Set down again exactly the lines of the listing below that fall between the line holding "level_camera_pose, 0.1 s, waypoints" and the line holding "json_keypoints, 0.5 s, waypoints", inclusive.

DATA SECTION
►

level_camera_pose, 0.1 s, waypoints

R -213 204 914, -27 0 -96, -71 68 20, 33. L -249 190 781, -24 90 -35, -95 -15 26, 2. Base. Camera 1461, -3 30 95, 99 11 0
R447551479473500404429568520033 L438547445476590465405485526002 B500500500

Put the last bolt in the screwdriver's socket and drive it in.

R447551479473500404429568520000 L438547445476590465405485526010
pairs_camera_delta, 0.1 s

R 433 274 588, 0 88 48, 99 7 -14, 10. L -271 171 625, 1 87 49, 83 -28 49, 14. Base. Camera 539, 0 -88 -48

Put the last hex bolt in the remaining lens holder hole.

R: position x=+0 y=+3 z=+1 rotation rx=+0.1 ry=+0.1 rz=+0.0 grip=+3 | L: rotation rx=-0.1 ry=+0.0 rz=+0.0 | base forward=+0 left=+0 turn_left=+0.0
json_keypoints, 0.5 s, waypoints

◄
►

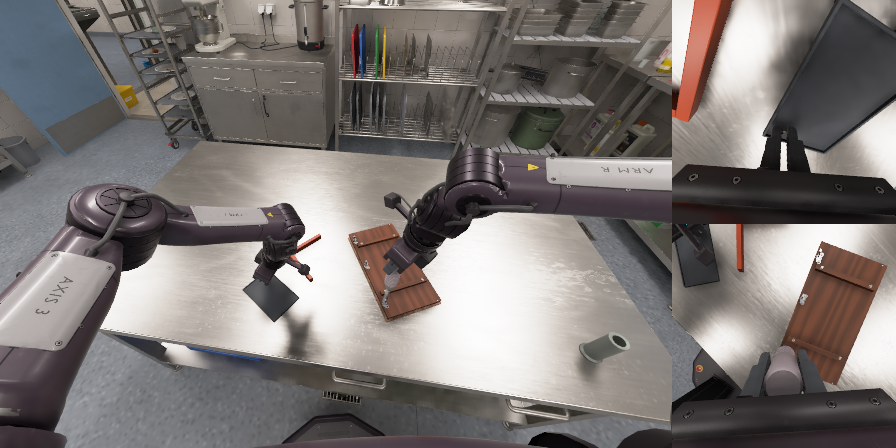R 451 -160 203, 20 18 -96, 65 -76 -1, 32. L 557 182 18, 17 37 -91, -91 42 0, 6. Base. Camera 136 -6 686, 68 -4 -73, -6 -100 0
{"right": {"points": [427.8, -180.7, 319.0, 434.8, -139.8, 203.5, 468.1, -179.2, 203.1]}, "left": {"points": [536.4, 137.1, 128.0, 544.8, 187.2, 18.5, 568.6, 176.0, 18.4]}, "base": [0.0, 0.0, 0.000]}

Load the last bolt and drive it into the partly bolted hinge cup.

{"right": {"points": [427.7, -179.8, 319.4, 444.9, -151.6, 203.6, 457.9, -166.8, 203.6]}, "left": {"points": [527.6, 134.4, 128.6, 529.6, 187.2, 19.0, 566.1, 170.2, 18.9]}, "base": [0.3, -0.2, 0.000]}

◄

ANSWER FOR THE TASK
level_camera_pose, 0.1 s, waypoints

R -213 204 914, -27 0 -96, -71 68 20, 33. L -249 190 781, -24 90 -35, -95 -15 26, 2. Base. Camera 1461, -3 30 95, 99 11 0
R447551479473500404429568520033 L438547445476590465405485526002 B500500500

Put the last bolt in the screwdriver's socket and drive it in.

R447551479473500404429568520000 L438547445476590465405485526010
pairs_camera_delta, 0.1 s

R 433 274 588, 0 88 48, 99 7 -14, 10. L -271 171 625, 1 87 49, 83 -28 49, 14. Base. Camera 539, 0 -88 -48

Put the last hex bolt in the remaining lens holder hole.

R: position x=+0 y=+3 z=+1 rotation rx=+0.1 ry=+0.1 rz=+0.0 grip=+3 | L: rotation rx=-0.1 ry=+0.0 rz=+0.0 | base forward=+0 left=+0 turn_left=+0.0
json_keypoints, 0.5 s, waypoints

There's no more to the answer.